Как беззащитен и бесправен теперь когда-то всесильный Лужков.

Как станет беззащитным и бесправным любой, кто потеряет тут право насиловать. В один момент он сам станет жертвой.

Мы дети, а власть — педофилы.

Как и настоящие педофилы, они придумывают законы. Не для себя, но для нас.

Мы должны подчиняться, а они властвовать.

Они — наши папочки и наслаждаются папством.

И у нас нет никаких шансов вырваться, пока мы не повзрослеем. Пока не перестанем говорить, что с «коррупционерами можно разбираться только по беспределу». Пока не прекратим радоваться горю чужого, пусть даже нечестного и богатого человека. Пока не поверим в то, что это наше дело.

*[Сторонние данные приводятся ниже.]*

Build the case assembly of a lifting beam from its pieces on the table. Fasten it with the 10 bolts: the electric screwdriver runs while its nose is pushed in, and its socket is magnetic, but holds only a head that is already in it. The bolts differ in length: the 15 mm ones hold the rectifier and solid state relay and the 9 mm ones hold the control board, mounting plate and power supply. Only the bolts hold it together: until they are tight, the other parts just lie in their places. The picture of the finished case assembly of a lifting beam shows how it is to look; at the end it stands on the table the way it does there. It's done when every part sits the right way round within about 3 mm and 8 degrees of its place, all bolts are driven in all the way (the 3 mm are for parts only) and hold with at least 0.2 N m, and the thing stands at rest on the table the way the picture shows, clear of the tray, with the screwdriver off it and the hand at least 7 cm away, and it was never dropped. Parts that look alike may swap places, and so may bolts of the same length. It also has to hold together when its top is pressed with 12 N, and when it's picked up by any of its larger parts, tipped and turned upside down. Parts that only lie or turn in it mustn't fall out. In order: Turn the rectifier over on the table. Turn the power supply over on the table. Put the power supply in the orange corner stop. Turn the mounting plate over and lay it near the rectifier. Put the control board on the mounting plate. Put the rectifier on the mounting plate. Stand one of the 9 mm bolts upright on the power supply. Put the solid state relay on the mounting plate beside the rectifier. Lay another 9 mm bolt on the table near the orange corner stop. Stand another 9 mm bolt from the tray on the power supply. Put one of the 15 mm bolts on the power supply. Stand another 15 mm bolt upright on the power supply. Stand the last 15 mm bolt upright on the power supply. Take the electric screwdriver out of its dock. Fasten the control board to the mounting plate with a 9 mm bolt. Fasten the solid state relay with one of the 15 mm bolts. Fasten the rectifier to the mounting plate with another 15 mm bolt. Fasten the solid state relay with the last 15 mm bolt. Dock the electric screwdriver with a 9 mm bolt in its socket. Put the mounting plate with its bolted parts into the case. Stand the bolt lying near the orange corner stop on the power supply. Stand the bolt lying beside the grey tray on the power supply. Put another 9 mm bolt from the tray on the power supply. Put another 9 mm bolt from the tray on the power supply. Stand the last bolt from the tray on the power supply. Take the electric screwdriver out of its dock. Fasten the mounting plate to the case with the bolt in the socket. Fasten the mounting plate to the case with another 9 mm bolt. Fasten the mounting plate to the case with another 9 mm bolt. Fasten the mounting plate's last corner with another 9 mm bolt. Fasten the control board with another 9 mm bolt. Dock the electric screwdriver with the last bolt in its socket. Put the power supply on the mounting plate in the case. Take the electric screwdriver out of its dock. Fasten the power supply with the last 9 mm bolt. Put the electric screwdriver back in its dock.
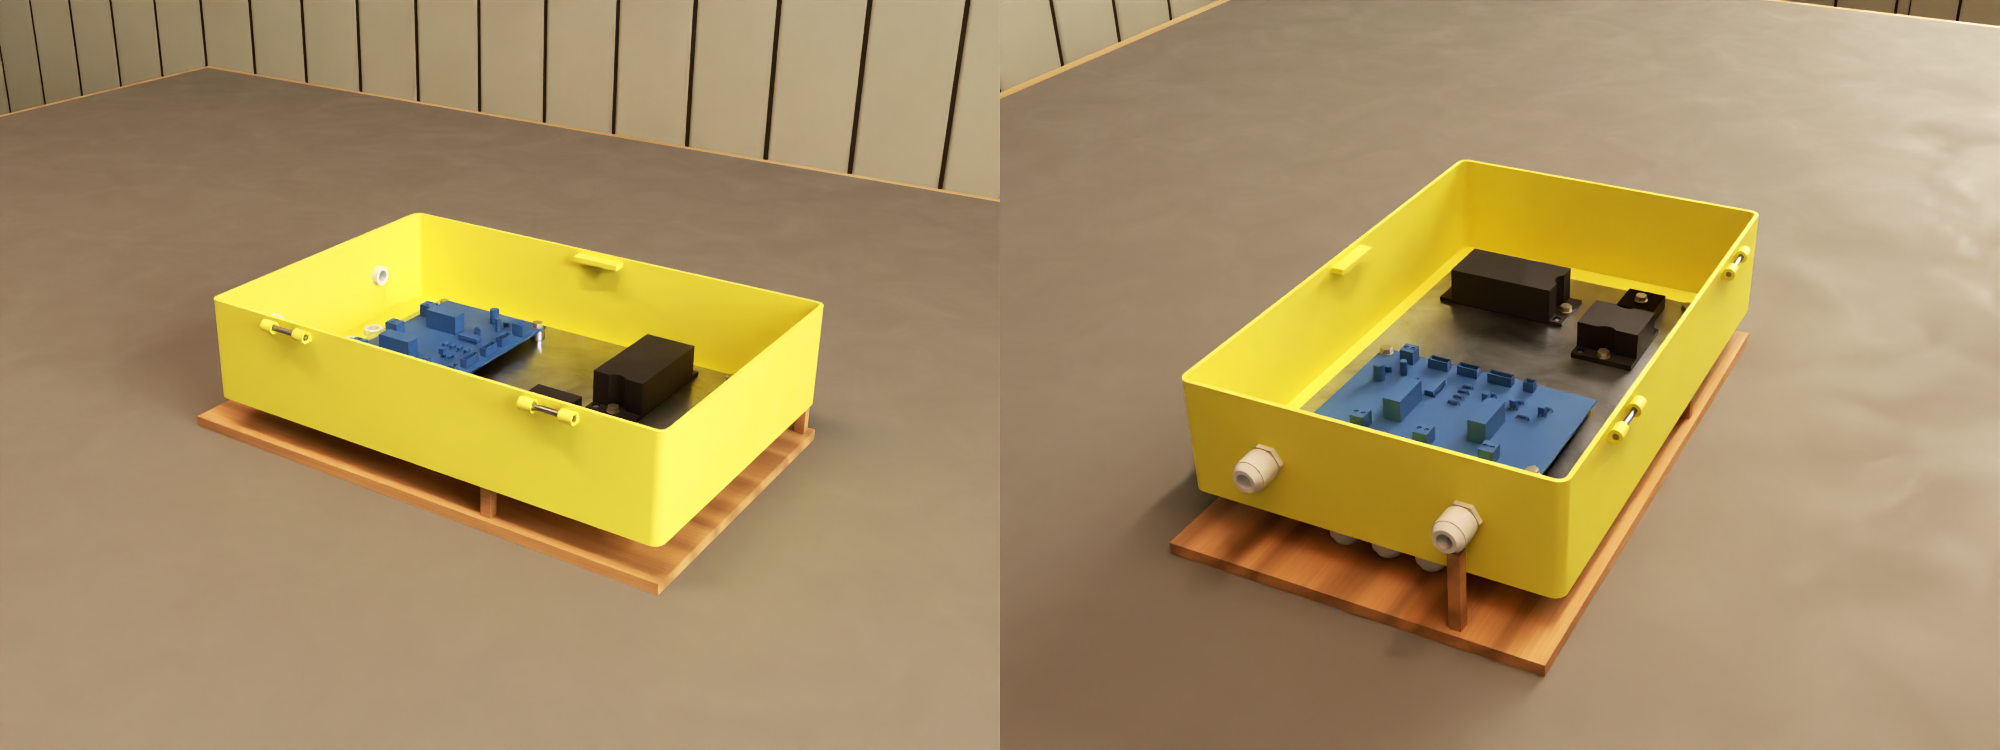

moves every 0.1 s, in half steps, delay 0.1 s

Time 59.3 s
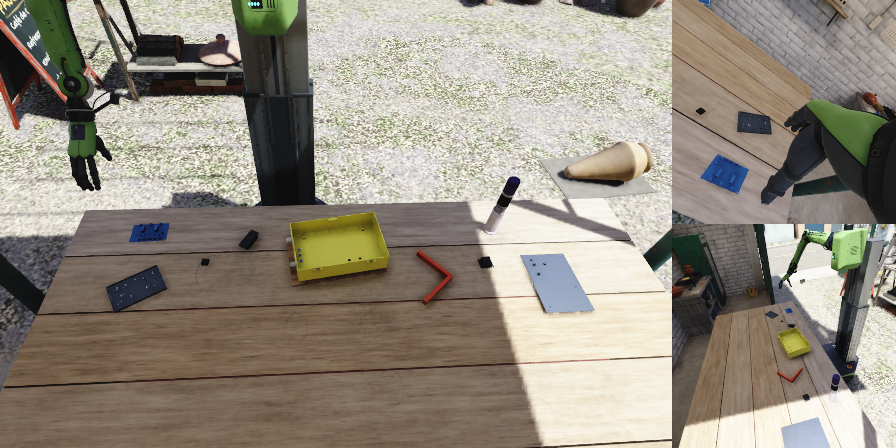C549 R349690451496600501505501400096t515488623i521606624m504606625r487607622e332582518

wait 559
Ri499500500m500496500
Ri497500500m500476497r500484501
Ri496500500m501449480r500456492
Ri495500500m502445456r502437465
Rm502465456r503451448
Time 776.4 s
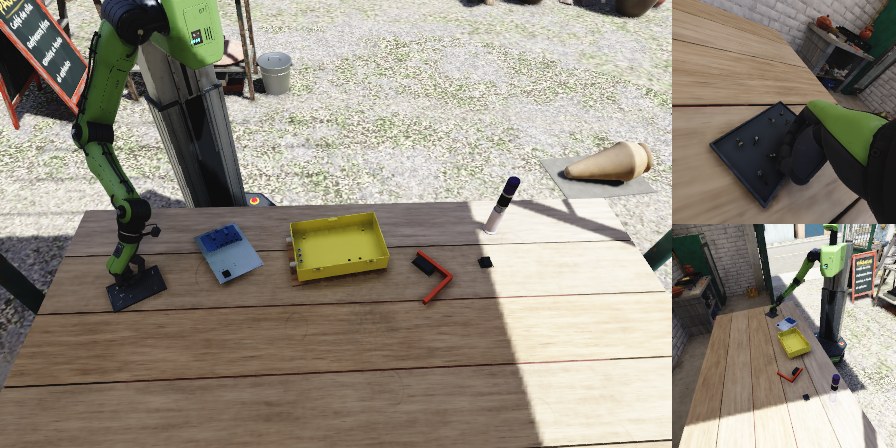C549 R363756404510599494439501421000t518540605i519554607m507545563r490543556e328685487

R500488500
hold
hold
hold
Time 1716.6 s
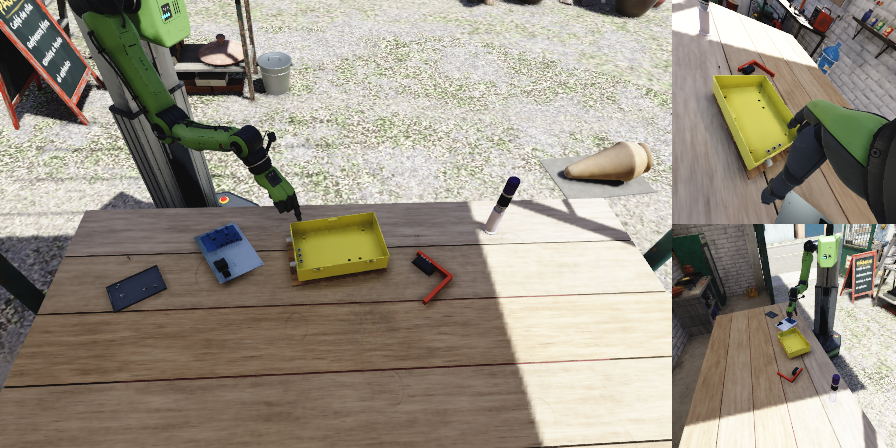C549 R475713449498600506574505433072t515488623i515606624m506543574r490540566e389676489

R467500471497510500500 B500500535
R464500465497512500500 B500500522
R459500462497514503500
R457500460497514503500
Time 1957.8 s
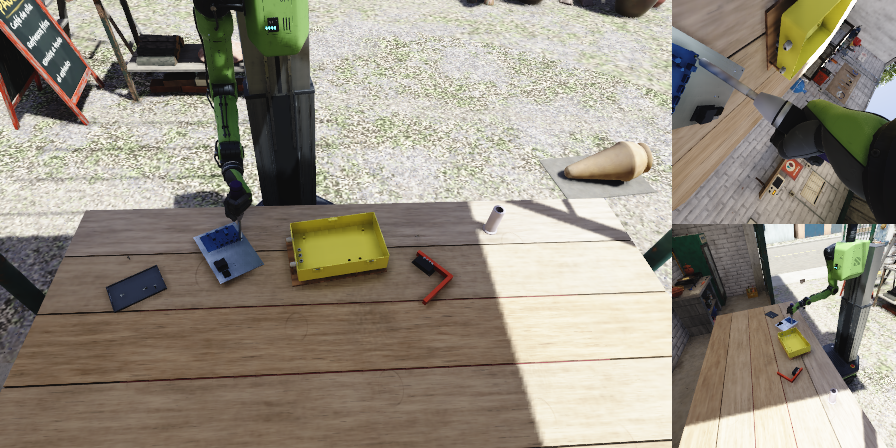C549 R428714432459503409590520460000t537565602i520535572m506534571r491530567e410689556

Пока не поймем, что мы все, каждый из нас, только выглядим беззащитными.

Мы все, к какому бы меньшинству мы ни принадлежали: геям, тунгусам, богатым, учителям, — вместе и есть большинство.

Обычные хорошие люди.

А маленькие, ничтожные и недостойные великой России — они.

Те, кто унижает и насилует, сносит и выбрасывает на улицу, кто пишет законы для нас.

Но не для себя.

Это они — единственное меньшинство, которому не место в нашей России. И нашей Москве.